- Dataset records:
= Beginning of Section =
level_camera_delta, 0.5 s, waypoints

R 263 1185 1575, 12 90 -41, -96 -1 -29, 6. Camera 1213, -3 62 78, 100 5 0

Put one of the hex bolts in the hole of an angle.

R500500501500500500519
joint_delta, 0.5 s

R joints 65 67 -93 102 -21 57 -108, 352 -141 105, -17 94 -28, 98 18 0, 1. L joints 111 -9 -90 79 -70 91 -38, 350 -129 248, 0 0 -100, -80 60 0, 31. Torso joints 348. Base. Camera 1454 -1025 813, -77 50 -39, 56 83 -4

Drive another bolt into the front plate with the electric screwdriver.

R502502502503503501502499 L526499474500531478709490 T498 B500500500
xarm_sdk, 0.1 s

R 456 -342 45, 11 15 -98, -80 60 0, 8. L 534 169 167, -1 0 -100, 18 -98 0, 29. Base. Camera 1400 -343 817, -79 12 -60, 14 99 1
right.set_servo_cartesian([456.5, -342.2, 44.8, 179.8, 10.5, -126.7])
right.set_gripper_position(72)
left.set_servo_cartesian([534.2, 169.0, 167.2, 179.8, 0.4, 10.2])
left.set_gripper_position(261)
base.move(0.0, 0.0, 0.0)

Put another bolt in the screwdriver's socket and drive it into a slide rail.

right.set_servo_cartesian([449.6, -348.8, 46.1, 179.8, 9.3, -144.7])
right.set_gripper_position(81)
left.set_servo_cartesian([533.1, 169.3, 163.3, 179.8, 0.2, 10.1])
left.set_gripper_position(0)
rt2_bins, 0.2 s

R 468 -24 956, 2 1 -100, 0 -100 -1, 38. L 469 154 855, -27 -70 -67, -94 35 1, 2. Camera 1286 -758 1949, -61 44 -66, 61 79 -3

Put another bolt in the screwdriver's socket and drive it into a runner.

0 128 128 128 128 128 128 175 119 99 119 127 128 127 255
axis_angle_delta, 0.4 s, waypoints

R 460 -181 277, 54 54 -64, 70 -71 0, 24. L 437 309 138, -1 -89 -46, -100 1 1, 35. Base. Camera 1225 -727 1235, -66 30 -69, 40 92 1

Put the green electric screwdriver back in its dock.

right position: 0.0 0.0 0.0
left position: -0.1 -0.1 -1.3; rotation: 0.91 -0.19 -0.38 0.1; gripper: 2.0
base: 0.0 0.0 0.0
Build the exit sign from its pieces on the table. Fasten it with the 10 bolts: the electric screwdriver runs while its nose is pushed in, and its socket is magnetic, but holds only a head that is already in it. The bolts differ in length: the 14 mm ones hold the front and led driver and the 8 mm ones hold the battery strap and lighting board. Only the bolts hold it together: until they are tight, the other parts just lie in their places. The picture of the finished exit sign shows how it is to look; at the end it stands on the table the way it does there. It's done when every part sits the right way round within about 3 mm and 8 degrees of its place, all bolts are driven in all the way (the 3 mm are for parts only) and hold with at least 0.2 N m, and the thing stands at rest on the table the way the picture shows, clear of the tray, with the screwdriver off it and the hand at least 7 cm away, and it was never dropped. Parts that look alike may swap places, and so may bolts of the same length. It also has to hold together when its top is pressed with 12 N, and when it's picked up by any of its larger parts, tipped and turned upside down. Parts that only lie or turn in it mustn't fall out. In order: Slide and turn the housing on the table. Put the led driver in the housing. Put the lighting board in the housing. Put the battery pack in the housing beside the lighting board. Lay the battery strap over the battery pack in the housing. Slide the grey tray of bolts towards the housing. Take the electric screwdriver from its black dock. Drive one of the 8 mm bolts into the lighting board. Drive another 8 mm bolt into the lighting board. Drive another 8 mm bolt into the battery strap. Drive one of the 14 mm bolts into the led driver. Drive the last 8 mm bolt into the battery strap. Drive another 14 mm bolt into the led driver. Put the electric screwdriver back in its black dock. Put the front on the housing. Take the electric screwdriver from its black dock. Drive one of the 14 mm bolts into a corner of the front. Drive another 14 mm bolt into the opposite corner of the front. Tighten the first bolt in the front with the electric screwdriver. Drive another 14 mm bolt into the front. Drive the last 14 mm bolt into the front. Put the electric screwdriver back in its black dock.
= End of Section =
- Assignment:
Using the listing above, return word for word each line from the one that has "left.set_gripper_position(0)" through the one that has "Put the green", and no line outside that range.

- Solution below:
left.set_gripper_position(0)
rt2_bins, 0.2 s

R 468 -24 956, 2 1 -100, 0 -100 -1, 38. L 469 154 855, -27 -70 -67, -94 35 1, 2. Camera 1286 -758 1949, -61 44 -66, 61 79 -3

Put another bolt in the screwdriver's socket and drive it into a runner.

0 128 128 128 128 128 128 175 119 99 119 127 128 127 255
axis_angle_delta, 0.4 s, waypoints

R 460 -181 277, 54 54 -64, 70 -71 0, 24. L 437 309 138, -1 -89 -46, -100 1 1, 35. Base. Camera 1225 -727 1235, -66 30 -69, 40 92 1

Put the green electric screwdriver back in its dock.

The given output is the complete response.